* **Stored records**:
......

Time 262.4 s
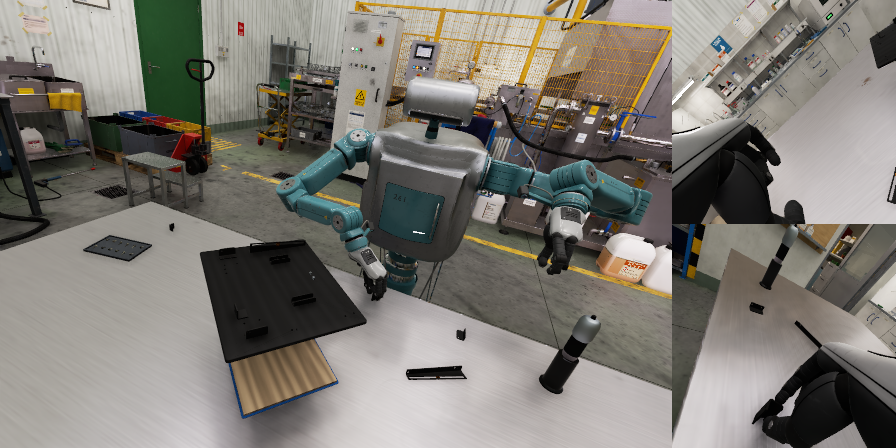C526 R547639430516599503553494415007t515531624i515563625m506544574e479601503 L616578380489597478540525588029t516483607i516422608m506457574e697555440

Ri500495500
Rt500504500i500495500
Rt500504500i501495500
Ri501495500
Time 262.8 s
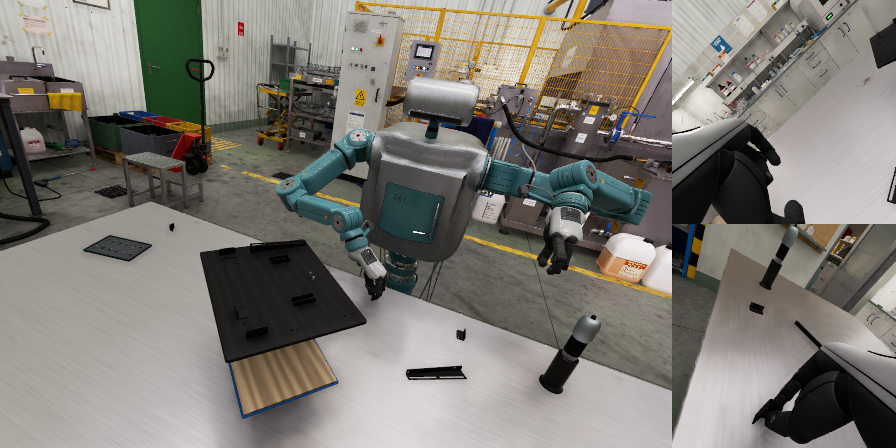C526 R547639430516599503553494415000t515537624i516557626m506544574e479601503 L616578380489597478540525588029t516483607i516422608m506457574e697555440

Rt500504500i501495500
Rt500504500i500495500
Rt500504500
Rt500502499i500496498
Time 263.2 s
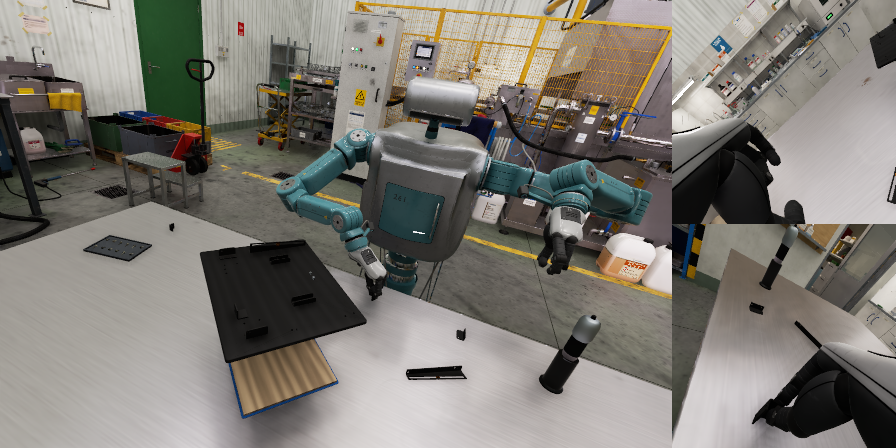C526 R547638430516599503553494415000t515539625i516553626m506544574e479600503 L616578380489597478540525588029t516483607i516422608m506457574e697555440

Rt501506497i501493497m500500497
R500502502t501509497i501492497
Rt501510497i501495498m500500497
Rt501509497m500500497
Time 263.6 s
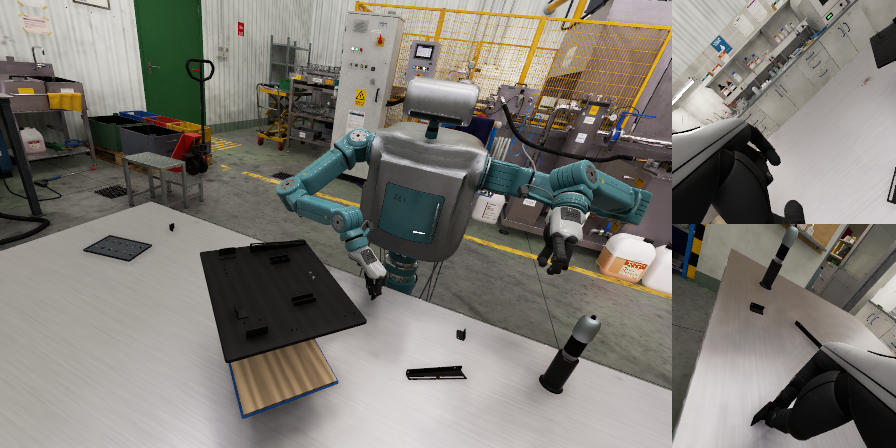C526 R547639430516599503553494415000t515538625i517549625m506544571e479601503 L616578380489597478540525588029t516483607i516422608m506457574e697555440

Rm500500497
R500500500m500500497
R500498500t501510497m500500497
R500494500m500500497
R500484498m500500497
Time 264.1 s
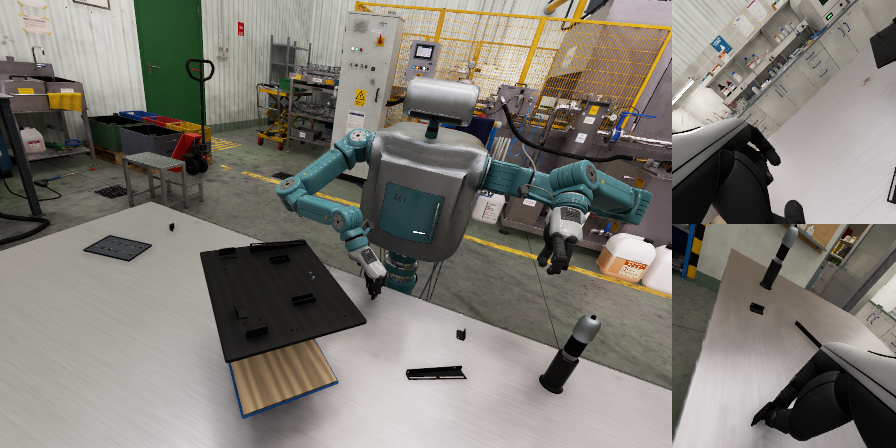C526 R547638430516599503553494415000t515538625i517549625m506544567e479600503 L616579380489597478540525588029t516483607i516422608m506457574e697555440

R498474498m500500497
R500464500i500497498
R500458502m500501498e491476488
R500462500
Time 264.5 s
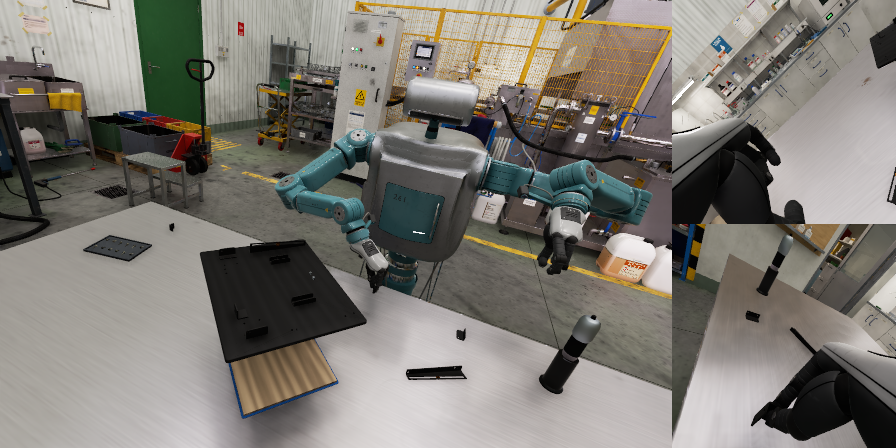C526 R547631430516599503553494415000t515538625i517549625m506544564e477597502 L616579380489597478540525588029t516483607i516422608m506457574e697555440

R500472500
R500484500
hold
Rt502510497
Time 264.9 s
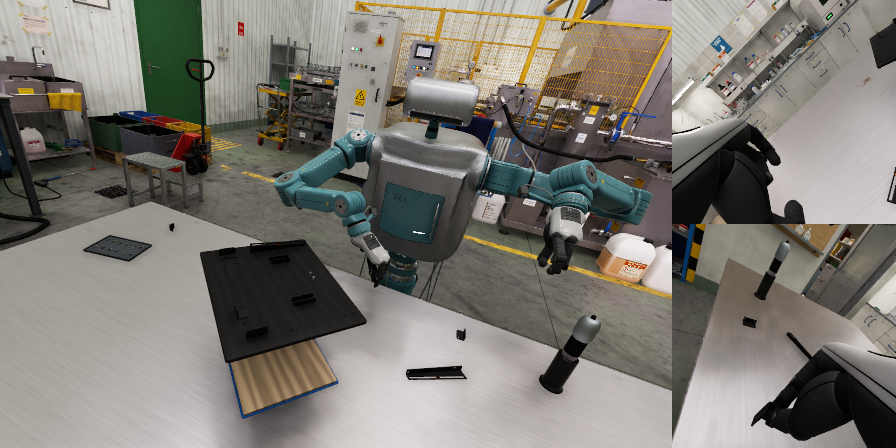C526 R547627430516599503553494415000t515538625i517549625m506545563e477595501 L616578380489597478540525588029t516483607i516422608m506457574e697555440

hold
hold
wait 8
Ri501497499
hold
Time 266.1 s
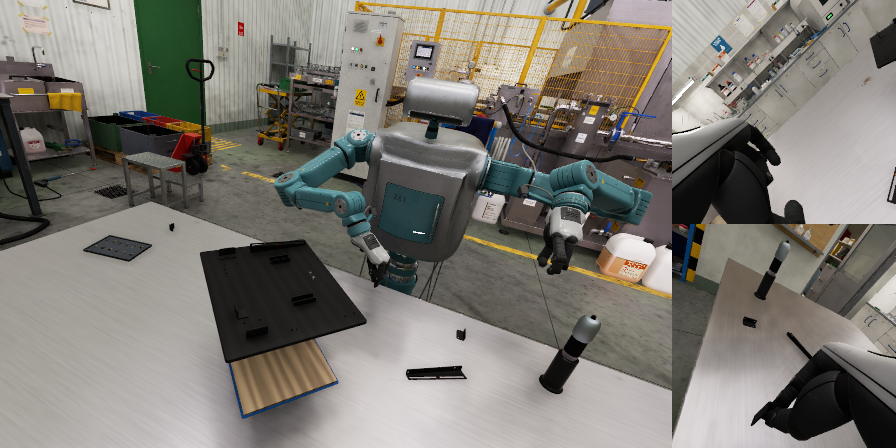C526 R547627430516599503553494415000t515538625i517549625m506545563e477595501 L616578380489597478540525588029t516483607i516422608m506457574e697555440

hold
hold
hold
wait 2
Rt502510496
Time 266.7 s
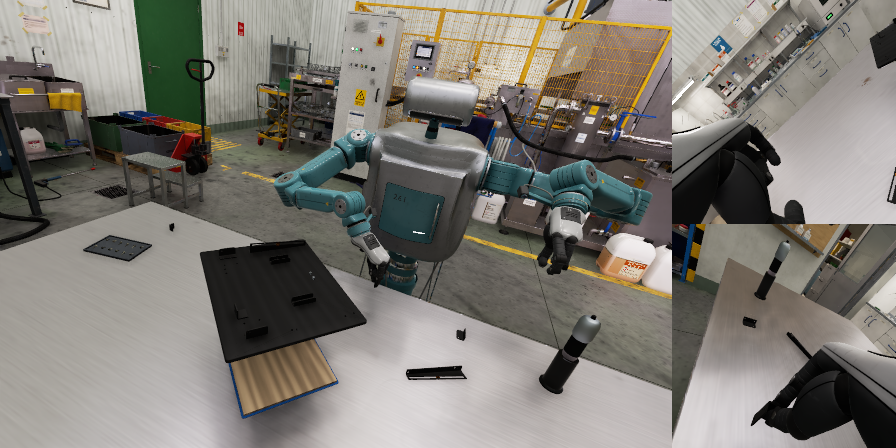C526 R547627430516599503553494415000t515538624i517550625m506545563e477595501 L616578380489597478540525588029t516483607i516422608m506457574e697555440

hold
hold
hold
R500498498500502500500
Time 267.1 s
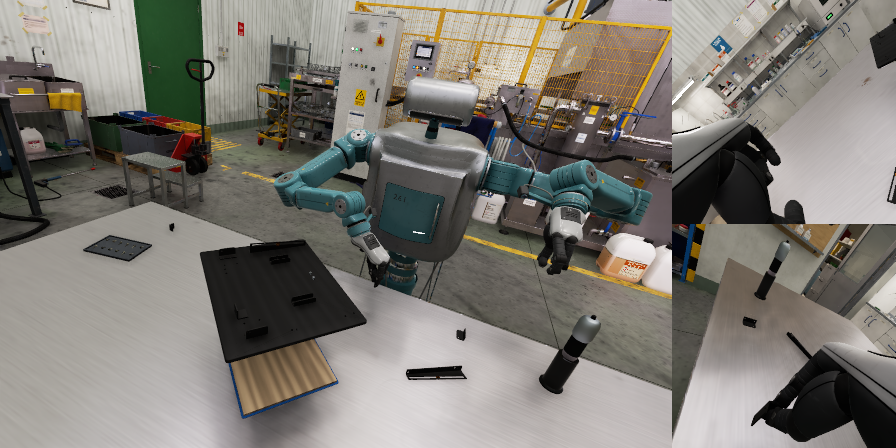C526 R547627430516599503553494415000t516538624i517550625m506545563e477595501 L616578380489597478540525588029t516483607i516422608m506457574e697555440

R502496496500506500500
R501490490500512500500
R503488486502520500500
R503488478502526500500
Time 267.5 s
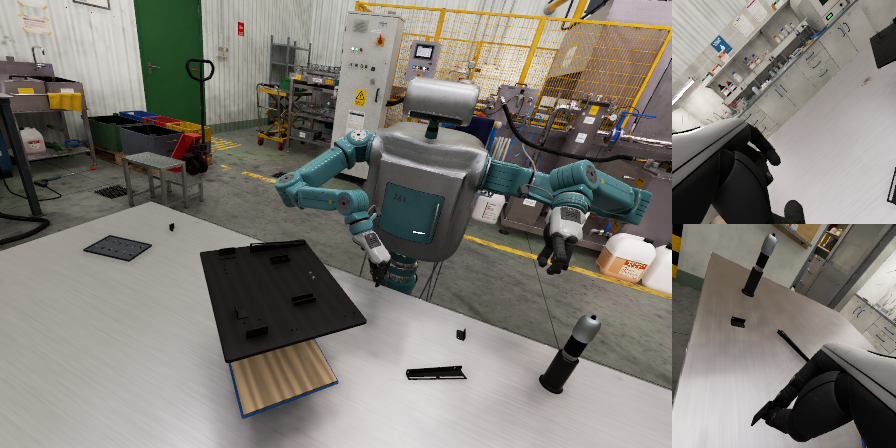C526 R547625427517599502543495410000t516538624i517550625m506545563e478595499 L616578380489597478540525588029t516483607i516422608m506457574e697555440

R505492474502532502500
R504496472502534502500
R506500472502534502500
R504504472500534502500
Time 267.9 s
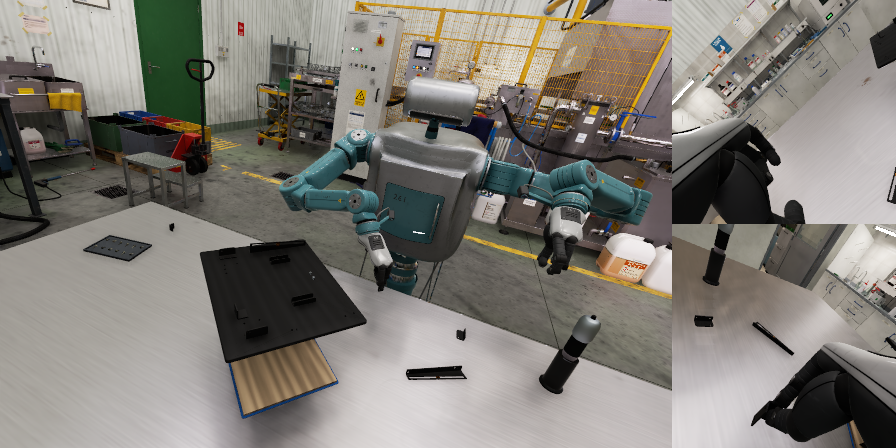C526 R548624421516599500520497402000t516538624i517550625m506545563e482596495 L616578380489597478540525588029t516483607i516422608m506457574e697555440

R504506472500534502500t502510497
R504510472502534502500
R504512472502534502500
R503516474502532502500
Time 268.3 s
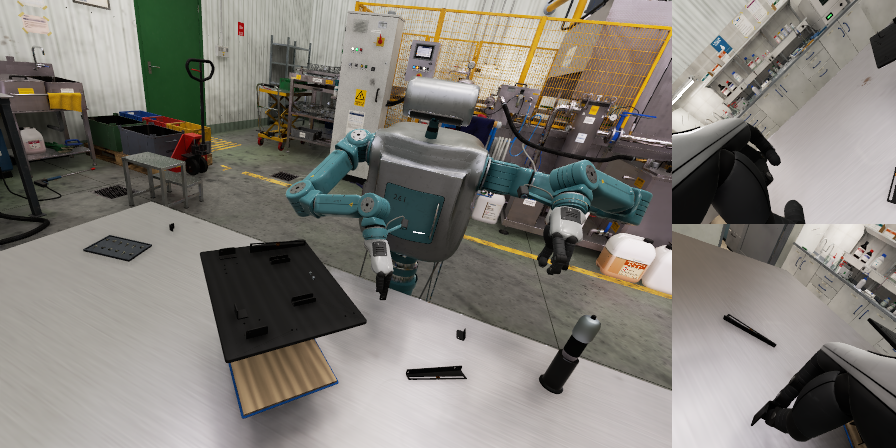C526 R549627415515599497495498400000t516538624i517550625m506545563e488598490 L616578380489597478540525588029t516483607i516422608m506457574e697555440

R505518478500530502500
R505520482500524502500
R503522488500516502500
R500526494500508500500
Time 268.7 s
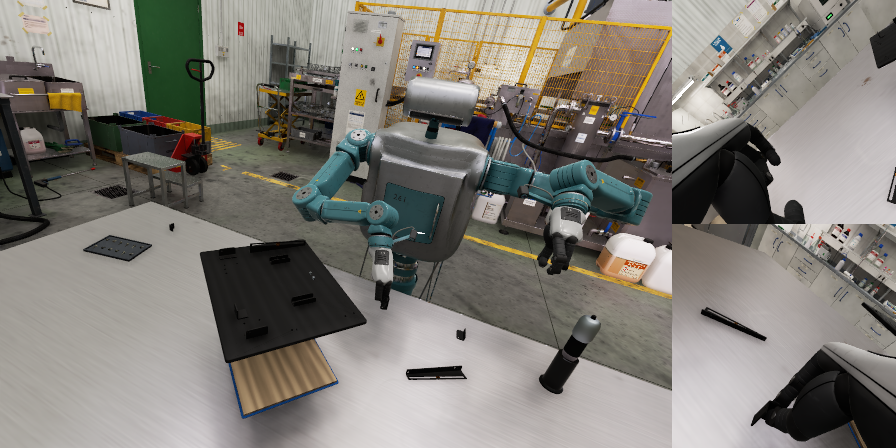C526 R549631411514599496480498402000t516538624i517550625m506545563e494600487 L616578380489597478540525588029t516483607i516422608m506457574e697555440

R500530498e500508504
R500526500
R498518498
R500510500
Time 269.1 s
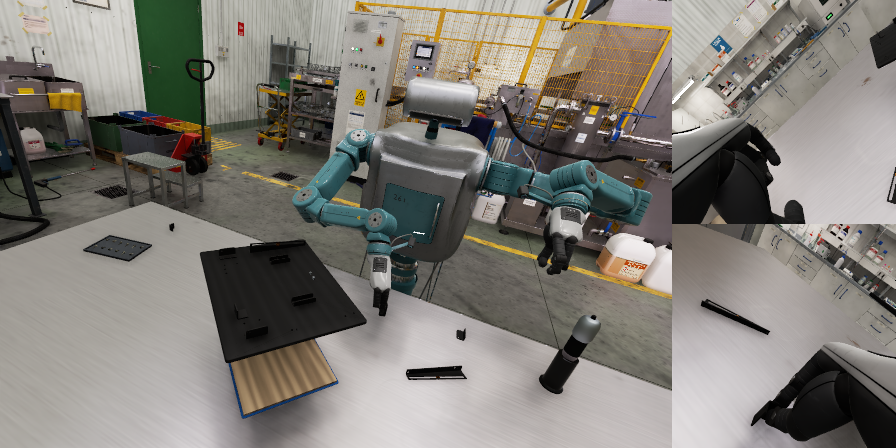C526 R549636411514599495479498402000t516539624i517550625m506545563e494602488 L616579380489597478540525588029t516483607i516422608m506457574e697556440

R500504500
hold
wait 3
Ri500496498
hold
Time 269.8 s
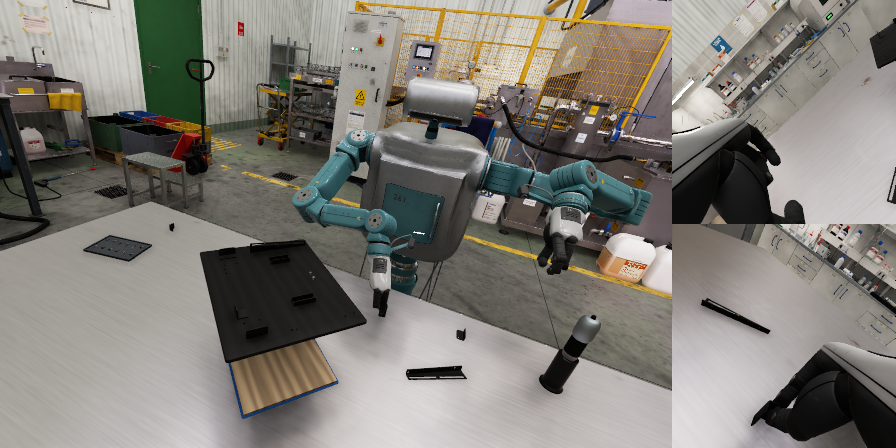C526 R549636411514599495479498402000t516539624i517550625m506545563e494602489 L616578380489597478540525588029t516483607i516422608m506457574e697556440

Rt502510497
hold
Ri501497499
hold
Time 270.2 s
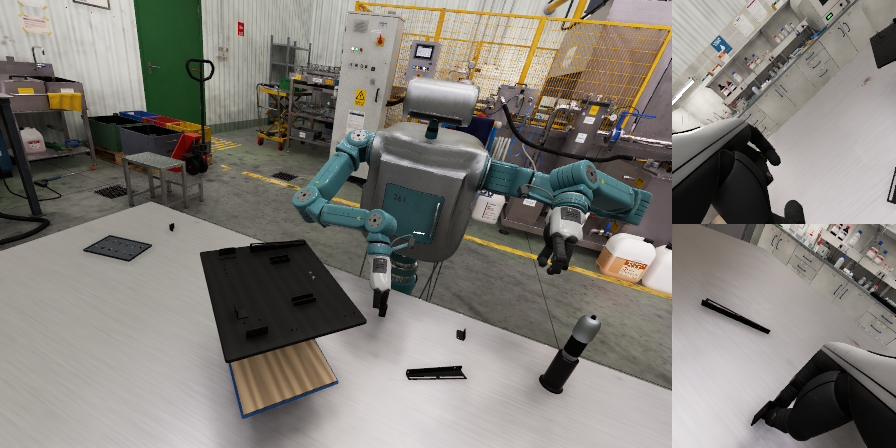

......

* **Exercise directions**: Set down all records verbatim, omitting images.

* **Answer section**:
Time 262.4 s
C526 R547639430516599503553494415007t515531624i515563625m506544574e479601503 L616578380489597478540525588029t516483607i516422608m506457574e697555440

Ri500495500
Rt500504500i500495500
Rt500504500i501495500
Ri501495500
Time 262.8 s
C526 R547639430516599503553494415000t515537624i516557626m506544574e479601503 L616578380489597478540525588029t516483607i516422608m506457574e697555440

Rt500504500i501495500
Rt500504500i500495500
Rt500504500
Rt500502499i500496498
Time 263.2 s
C526 R547638430516599503553494415000t515539625i516553626m506544574e479600503 L616578380489597478540525588029t516483607i516422608m506457574e697555440

Rt501506497i501493497m500500497
R500502502t501509497i501492497
Rt501510497i501495498m500500497
Rt501509497m500500497
Time 263.6 s
C526 R547639430516599503553494415000t515538625i517549625m506544571e479601503 L616578380489597478540525588029t516483607i516422608m506457574e697555440

Rm500500497
R500500500m500500497
R500498500t501510497m500500497
R500494500m500500497
R500484498m500500497
Time 264.1 s
C526 R547638430516599503553494415000t515538625i517549625m506544567e479600503 L616579380489597478540525588029t516483607i516422608m506457574e697555440

R498474498m500500497
R500464500i500497498
R500458502m500501498e491476488
R500462500
Time 264.5 s
C526 R547631430516599503553494415000t515538625i517549625m506544564e477597502 L616579380489597478540525588029t516483607i516422608m506457574e697555440

R500472500
R500484500
hold
Rt502510497
Time 264.9 s
C526 R547627430516599503553494415000t515538625i517549625m506545563e477595501 L616578380489597478540525588029t516483607i516422608m506457574e697555440

hold
hold
wait 8
Ri501497499
hold
Time 266.1 s
C526 R547627430516599503553494415000t515538625i517549625m506545563e477595501 L616578380489597478540525588029t516483607i516422608m506457574e697555440

hold
hold
hold
wait 2
Rt502510496
Time 266.7 s
C526 R547627430516599503553494415000t515538624i517550625m506545563e477595501 L616578380489597478540525588029t516483607i516422608m506457574e697555440

hold
hold
hold
R500498498500502500500
Time 267.1 s
C526 R547627430516599503553494415000t516538624i517550625m506545563e477595501 L616578380489597478540525588029t516483607i516422608m506457574e697555440

R502496496500506500500
R501490490500512500500
R503488486502520500500
R503488478502526500500
Time 267.5 s
C526 R547625427517599502543495410000t516538624i517550625m506545563e478595499 L616578380489597478540525588029t516483607i516422608m506457574e697555440

R505492474502532502500
R504496472502534502500
R506500472502534502500
R504504472500534502500
Time 267.9 s
C526 R548624421516599500520497402000t516538624i517550625m506545563e482596495 L616578380489597478540525588029t516483607i516422608m506457574e697555440

R504506472500534502500t502510497
R504510472502534502500
R504512472502534502500
R503516474502532502500
Time 268.3 s
C526 R549627415515599497495498400000t516538624i517550625m506545563e488598490 L616578380489597478540525588029t516483607i516422608m506457574e697555440

R505518478500530502500
R505520482500524502500
R503522488500516502500
R500526494500508500500
Time 268.7 s
C526 R549631411514599496480498402000t516538624i517550625m506545563e494600487 L616578380489597478540525588029t516483607i516422608m506457574e697555440

R500530498e500508504
R500526500
R498518498
R500510500
Time 269.1 s
C526 R549636411514599495479498402000t516539624i517550625m506545563e494602488 L616579380489597478540525588029t516483607i516422608m506457574e697556440

R500504500
hold
wait 3
Ri500496498
hold
Time 269.8 s
C526 R549636411514599495479498402000t516539624i517550625m506545563e494602489 L616578380489597478540525588029t516483607i516422608m506457574e697556440

Rt502510497
hold
Ri501497499
hold
Time 270.2 s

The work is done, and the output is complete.